Russie et Arménie contrôleront ensemble le ciel du Caucase

Le nouveau système de DCA commun permettra de contrer toute menace aérienne.

Le nouveau système de DCA commun permettra de contrer toute menace aérienne.

Artem Zhitenev / RIA Novosti
Erevan a ratifié un accord de création d’un système de défense antiaérienne commun avec Moscou, et Vladimir Poutine a transmis un accord équivalent au parlement russe cette semaine. Selon les militaires, une fois les procédures juridiques achevées, les deux pays auront accès à toutes les informations concernant les menaces aériennes dans la région du Caucase.

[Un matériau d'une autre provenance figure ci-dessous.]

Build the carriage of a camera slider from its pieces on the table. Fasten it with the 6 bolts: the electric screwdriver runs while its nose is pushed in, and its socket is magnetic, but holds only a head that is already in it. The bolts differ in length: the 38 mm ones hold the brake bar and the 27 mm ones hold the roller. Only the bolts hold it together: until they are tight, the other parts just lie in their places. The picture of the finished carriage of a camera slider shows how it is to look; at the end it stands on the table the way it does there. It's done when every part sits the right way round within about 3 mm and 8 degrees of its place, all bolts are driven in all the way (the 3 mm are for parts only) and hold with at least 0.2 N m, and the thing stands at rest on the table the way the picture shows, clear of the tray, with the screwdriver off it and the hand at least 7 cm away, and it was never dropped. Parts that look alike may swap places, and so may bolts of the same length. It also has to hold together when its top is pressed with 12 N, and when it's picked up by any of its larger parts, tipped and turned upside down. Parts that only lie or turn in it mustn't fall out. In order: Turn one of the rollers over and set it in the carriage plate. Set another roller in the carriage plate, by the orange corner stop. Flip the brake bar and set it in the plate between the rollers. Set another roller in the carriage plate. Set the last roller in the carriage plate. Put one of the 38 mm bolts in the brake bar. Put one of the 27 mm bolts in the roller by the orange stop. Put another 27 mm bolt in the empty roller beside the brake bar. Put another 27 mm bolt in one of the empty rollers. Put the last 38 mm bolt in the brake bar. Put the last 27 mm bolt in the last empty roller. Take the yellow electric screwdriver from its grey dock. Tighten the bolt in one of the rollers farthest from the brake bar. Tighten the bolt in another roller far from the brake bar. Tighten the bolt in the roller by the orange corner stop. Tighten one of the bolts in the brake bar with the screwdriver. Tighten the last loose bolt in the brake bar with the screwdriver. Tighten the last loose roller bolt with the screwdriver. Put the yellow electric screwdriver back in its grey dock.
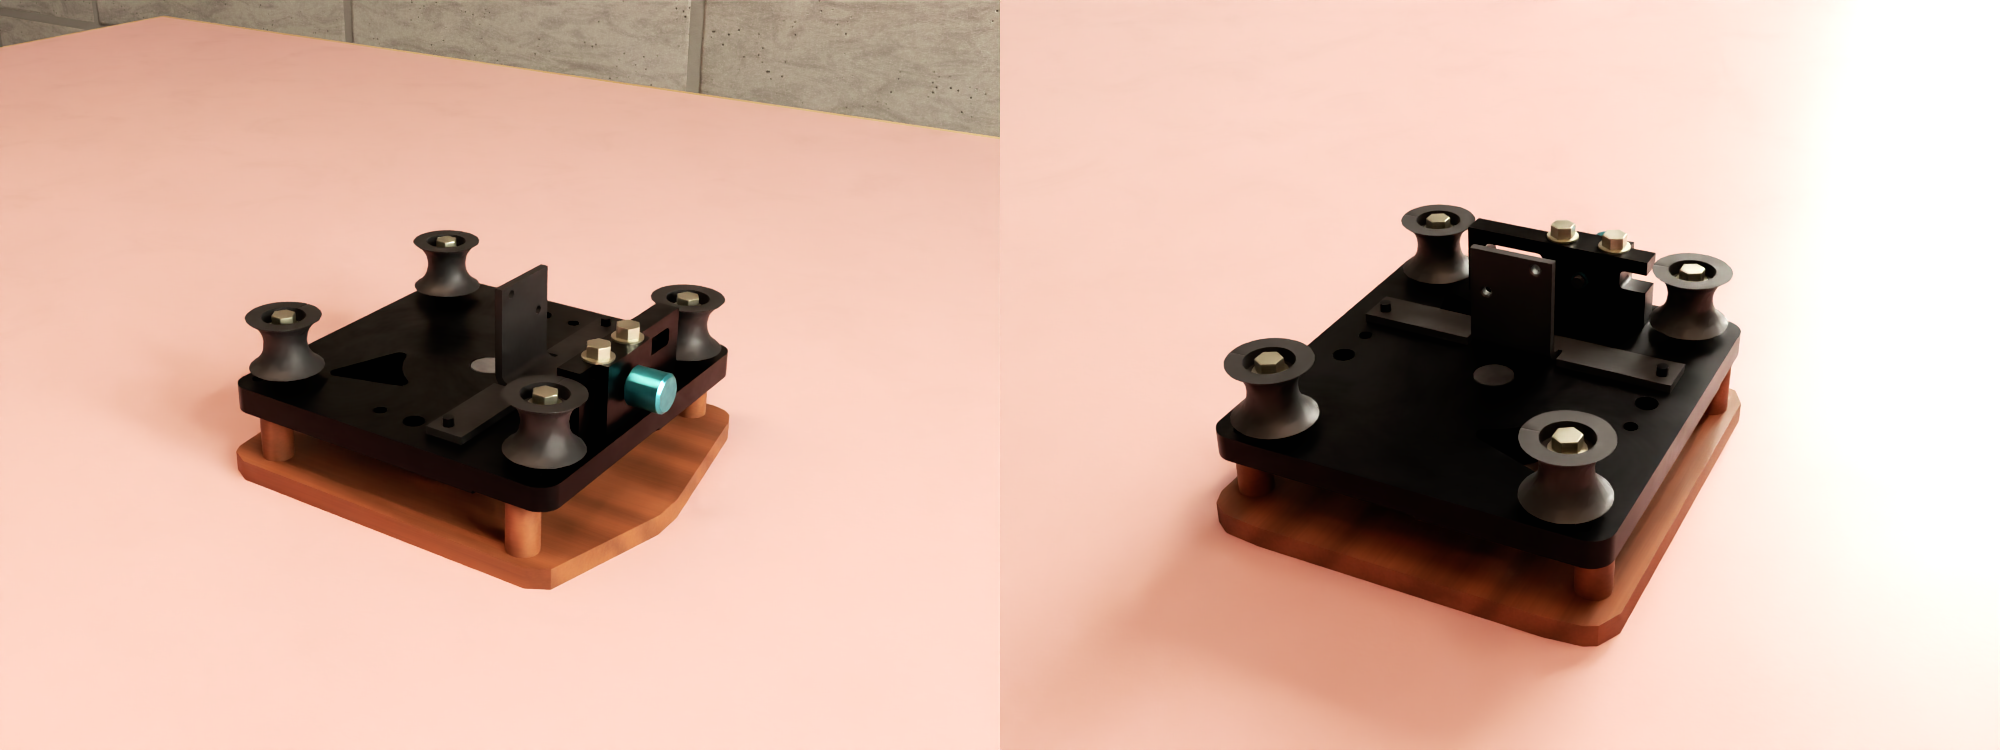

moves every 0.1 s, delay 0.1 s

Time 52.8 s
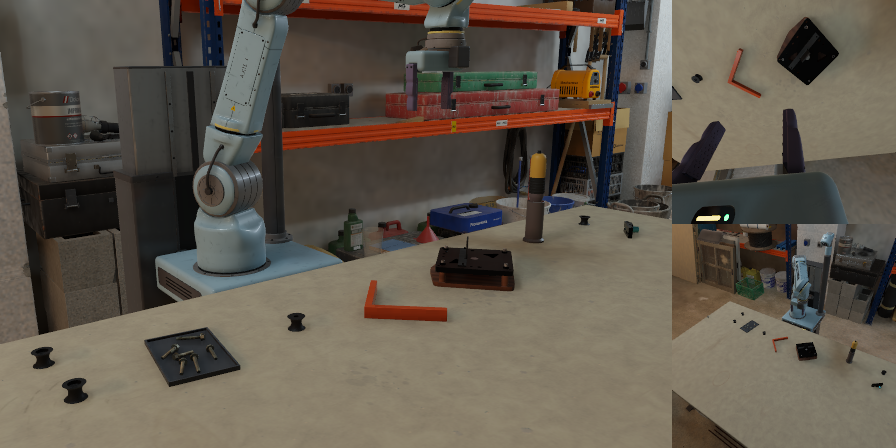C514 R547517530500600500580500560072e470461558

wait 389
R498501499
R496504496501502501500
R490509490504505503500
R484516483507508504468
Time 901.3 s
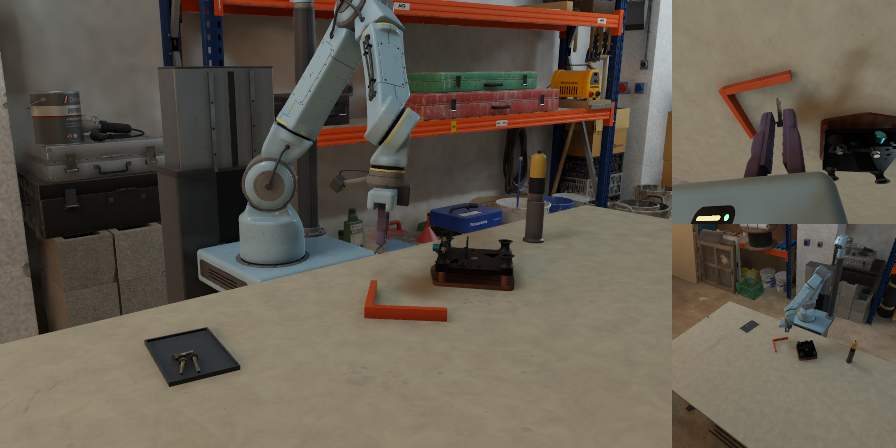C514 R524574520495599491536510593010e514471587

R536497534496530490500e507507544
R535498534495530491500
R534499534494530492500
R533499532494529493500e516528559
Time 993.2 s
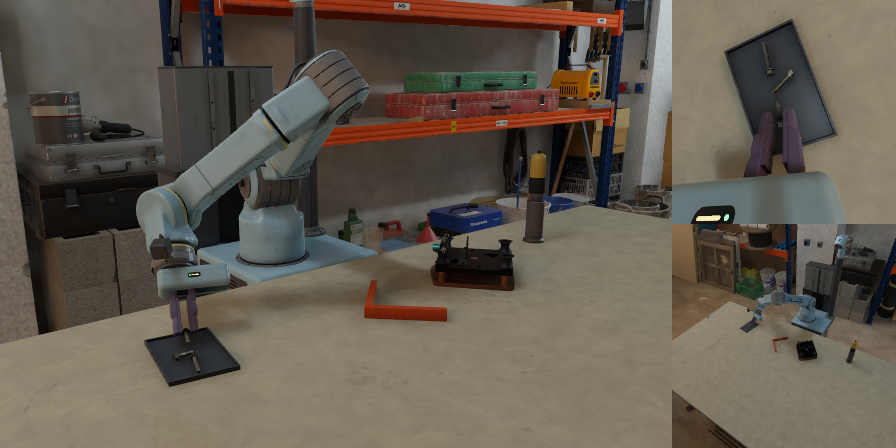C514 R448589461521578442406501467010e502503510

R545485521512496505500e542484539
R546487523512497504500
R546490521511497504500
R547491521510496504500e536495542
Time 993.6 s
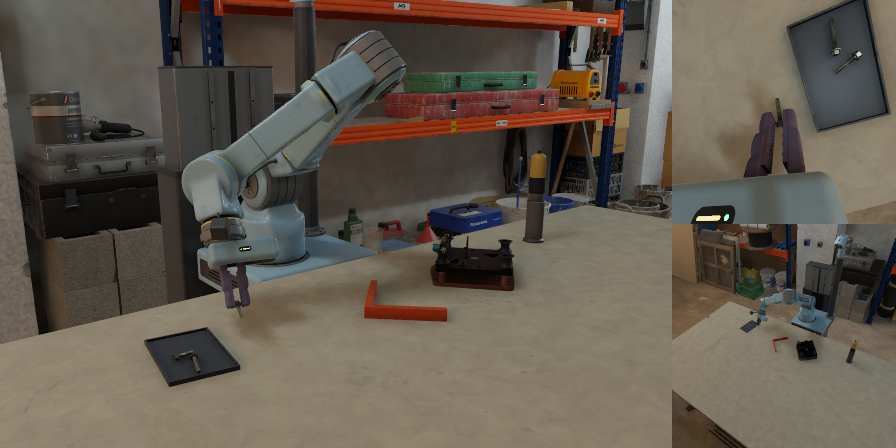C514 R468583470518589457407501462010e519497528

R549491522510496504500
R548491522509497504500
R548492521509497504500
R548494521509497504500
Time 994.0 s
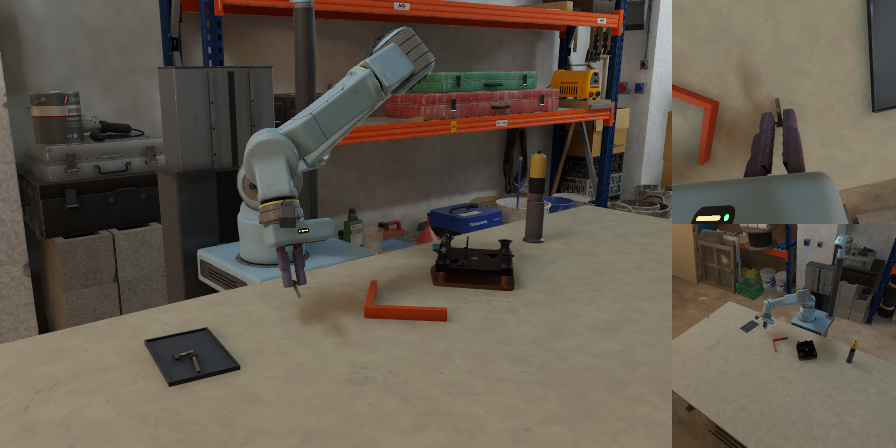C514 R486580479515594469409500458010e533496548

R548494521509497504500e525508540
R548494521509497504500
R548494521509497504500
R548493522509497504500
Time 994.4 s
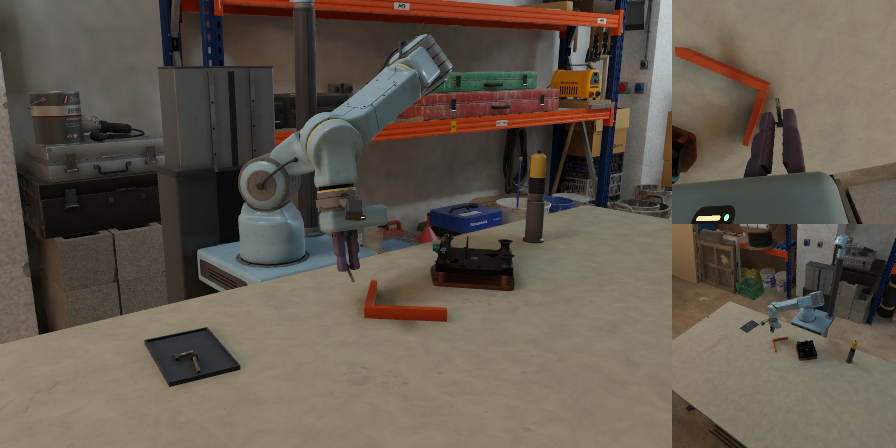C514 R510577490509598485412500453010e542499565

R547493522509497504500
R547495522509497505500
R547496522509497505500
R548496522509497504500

Le parlement Arménien a ratifié un accord entre Moscou et Erevan portant sur la création d’un système commun de défense antiaérienne. L’Arménie avalise donc l’entrée en vigueur l’accord de création du Système régional unifié de défense antiaérienne dans la région du Caucase, signé en décembre dernier par les ministres de la Défense des deux pays. Le document, prévu pour cinq ans, peut être prolongé pour la même durée.

Que reçoit l’Arménie

« Dans le cadre de l’accord, nous pouvons utiliser les intercepteurs multirôles russes pour effectuer des missions de défense aérienne, faire appel à leurs capacités antimissiles, ainsi qu’aux capacités des stations radar durant des missions de reconnaissance aérienne », a déclaré à la télévision publique arménienne le ministre de la défense Seïran Oganian.

Rappelons que le territoire arménien abrite la base militaire russe numéro 102, dans laquelle est stationné, en plus de chars, d’infanterie mécanisée et d’artillerie, le 988ème régiment de missiles antiaériens, équipé des systèmes de missiles sol-air S-300B et de stations radar correspondantes.

Trois escadrilles de chasseurs MiG-29 sont également déployées dans la région, capables en cas de nécessité d’intercepter des appareils étrangers, assurant avec les systèmes antiaériens la sécurité de l’espace aérien arménien.

Erevan dispose également de bonnes capacités de défense antiaériennes, parmi lesquelles des systèmes de missiles datant de l’époque soviétique d’une portée de 50 km et des systèmes plus modernes portant jusqu’à 150 km.

Les forces de défense antiaérienne de la république recevront après leur intégration au système de défense aérienne russe toutes les informations dont disposent les troupes russes. Cependant, les questions de sécurité ayant trait à l’espace aérien du Haut-Karabakh demeurent une prérogative du ministère arménien de la Défense. Les systèmes antiaériens russes ne seront pas concernés par cette question.

Avantages pour la Russie

La frontière arménienne est un nouvel avant-poste de l’ensemble du système de défense aérienne russe et de tous les pays de l’Organisation du traité de sécurité collective. Celle-ci regroupe, en plus du système unifié de défense antiaérienne de la région du Caucase (Arménie-Russie), le systèmes antiaérien unifié de la région occidentale (Biélorussie-Russie) et le système antiaérien unifié de la région centre-asiatique (Kazakhstan, Tadjikistan, Kirghizstan – Russie).

Le lieutenant-général démissionnaire Norat Ter-Grigoriants, ancien adjoint du dirigeant du Quartier général principal de l’armée de terre soviétique et l’un des fondateurs de l’armée d’Arménie, a déclaré que « la création d’un système de défense antiaérien unifié pour l’OTSC est une décision d’importance stratégique. Elle crée un espace radar commun entre la Russie, l’Arménie, la Biélorussie et d’autres pays de l’Organisation, qui protègera notre espace aérien des menaces émanant des pays de l’Otan, et en particulier de la Turquie ».

« La Russie et l’Arménie n’ont pas d’espace aérien commun, la Géorgie est entre nous. L’unification des systèmes de défense antiaérienne permettra à Moscou de créer un « parapluie antiaérien » supplémentaire au-delà de ses frontières », a déclaré le lieutenant-général démissionnaire Alexandre Luzan, ancien adjoint du commandant de la défense antiaérienne de l’armée de terre russe.

Selon lui, la base militaire numéro 102 sur le territoire arménien affaiblira très fortement les capacités de la Turquie en tant que membre de l’Otan et en tant qu’Etat le plus puissant de la région militairement parlant. « Le système de défense antiaérienne commun de la Russie et de l’Arménie sera une mesure forte de dissuasion à son encontre », fait remarquer le militaire.